Egypt’s coup crisis

Egypt’s coup crisis

“What is being experienced are the political tensions Egypt needed to live through during the revolution that was in the end realized by apolitical discourse. What those who experience these tensions, the Ikhwan and some liberals, have in common is their inexperience. And the most determining characteristic of the old regime remnants are their decades-long political experience. Unless the two inexperienced parties soon realize that they are playing with fire, we may suddenly find Egypt in the middle of a de facto coup.”

“If Egypt has to choose between the ‘growing pains of democratization’ or the ‘military-judiciary tutelage,’ it should not hesitate to pick the first option. There is, in fact, a strong possibility that the first option offers an exit out of what we may call ‘political turbulence.’ The second option, on the other hand, which we may call ‘bureaucratic oligarchy,’ may clear the path to a Mubarakism that Egypt would be sentenced to for years to come.”

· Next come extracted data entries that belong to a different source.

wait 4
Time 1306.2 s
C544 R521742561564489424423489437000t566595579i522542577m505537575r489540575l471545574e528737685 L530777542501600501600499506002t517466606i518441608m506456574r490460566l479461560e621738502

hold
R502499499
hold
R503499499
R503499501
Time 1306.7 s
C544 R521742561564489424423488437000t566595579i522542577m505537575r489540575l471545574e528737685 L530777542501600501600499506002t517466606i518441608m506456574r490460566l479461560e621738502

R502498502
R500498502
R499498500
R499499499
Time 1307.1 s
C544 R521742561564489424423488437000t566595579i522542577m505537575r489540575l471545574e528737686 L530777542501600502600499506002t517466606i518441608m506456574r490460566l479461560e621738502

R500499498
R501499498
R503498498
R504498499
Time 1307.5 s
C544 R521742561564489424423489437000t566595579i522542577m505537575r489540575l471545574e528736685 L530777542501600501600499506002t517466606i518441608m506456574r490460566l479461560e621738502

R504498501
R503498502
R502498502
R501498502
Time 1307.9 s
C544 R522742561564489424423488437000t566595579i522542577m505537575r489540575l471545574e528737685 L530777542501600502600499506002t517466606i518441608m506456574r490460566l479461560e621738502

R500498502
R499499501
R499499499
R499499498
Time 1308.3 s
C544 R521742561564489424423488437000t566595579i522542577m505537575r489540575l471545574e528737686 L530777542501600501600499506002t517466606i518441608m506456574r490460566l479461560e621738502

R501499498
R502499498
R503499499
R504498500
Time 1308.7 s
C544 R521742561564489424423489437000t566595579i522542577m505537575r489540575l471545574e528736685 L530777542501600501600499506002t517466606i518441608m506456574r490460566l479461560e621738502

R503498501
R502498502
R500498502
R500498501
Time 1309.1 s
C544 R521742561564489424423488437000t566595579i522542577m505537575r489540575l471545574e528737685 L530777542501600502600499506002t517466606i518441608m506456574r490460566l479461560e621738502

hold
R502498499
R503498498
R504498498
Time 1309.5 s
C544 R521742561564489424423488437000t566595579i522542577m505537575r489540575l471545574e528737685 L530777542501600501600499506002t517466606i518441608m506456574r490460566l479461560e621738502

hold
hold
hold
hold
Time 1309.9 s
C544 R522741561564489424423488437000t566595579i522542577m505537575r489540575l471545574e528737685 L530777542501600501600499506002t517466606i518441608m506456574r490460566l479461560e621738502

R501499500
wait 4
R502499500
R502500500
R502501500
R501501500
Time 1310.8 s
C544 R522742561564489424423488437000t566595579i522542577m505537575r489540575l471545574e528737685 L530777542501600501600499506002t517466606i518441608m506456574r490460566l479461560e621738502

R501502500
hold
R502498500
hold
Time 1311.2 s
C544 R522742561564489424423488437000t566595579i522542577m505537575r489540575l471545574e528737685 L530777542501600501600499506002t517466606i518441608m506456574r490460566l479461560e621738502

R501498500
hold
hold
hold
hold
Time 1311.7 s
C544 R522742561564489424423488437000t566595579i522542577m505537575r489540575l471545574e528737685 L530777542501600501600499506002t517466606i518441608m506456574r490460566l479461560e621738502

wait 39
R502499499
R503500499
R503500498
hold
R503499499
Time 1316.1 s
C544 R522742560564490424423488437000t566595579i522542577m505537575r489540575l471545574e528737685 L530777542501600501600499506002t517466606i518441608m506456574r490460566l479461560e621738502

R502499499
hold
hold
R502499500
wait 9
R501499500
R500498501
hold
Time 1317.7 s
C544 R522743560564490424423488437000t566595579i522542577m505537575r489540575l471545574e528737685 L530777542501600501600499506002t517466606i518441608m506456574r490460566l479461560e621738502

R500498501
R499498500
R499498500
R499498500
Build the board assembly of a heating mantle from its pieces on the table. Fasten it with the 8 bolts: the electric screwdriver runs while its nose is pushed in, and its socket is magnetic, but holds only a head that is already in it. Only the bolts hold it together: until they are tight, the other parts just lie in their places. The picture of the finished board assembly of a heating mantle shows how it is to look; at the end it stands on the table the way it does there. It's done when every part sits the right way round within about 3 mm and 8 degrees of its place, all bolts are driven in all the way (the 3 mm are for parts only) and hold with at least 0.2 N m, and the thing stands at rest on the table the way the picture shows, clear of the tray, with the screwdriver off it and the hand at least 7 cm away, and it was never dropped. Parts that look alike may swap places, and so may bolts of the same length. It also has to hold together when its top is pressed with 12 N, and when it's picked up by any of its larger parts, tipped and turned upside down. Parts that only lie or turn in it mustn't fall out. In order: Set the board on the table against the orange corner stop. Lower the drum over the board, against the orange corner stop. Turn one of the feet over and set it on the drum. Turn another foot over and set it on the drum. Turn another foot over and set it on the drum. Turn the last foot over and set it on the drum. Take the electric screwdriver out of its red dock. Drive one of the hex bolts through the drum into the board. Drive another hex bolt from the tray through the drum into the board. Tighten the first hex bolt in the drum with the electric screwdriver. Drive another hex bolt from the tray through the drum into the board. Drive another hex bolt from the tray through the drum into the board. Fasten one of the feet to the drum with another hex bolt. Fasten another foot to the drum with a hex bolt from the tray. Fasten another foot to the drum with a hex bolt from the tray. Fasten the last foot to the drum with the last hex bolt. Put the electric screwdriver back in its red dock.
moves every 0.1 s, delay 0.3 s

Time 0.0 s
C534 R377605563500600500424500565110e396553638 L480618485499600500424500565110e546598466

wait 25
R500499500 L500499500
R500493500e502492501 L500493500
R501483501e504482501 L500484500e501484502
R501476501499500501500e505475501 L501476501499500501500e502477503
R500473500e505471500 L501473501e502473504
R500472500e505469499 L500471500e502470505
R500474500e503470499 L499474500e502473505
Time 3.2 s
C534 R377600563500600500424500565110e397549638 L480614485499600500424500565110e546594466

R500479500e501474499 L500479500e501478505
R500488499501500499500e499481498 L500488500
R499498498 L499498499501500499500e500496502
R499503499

The above lines were not written last week. Since the revolution in Egypt, you have read similar lines in this column. The above paragraph is from my article titled “New Egypt Versus the Felool: Struggle for Democracy” from last year, in which I offered an analysis of tensions in Egypt. For me, the dissolution of the Parliament on June 14 was the first coup during the post-revolution period. The liberals’ and the secularists’ response to this coup was, in fact, a clear indication of how Egypt’s political landscape would be shaping up in the days to come. What the events of June 14 signaled was actualized with an actual coup on July 3. The junta administration has gone to great lengths to convey the pretense that they are the legitimate voice of Egypt. The Sheikh of sl-Azhar, the Coptic Pope and a Salafi stood behind the nationalist General Sisi. The well designed façade of the coup collapsed only a few days later. The Sheikh of sl-Azhar could not even walk around on his own campus. And all Copts saw the impasse the Coptic Pope – consecrated after one of the wiser men of Egypt Pope Shenouda had passed away – dragged the country into. The Nour Party, which represents only one strand of the Salafi movement in Egypt, was turned upside down with the news of some members supporting the coup. And the liberals, who proved to be the epitome of moral bankruptcy and who worked with all their might to make the coup happen, have disappeared. Indeed, Tahrir is calm and empty once again.

Sisi, to save the fake façade of his coup from collapsing and the army from feeling a politically alone, relied on his old trusted friend as usual – his arms. The junta administration cruelly massacred civilians. The arrests are still going on. The Egyptian army has sentenced itself to a quagmire it cannot get out of. The army does not possess the necessary political and sociological skills to endure a long term standoff with the public like the Mubarak administration. The biggest problem the army is facing right now is how it will get out after Jan. 25 without turning Egypt into Algeria. The only person who can really answer this question is the president they ousted, Morsi.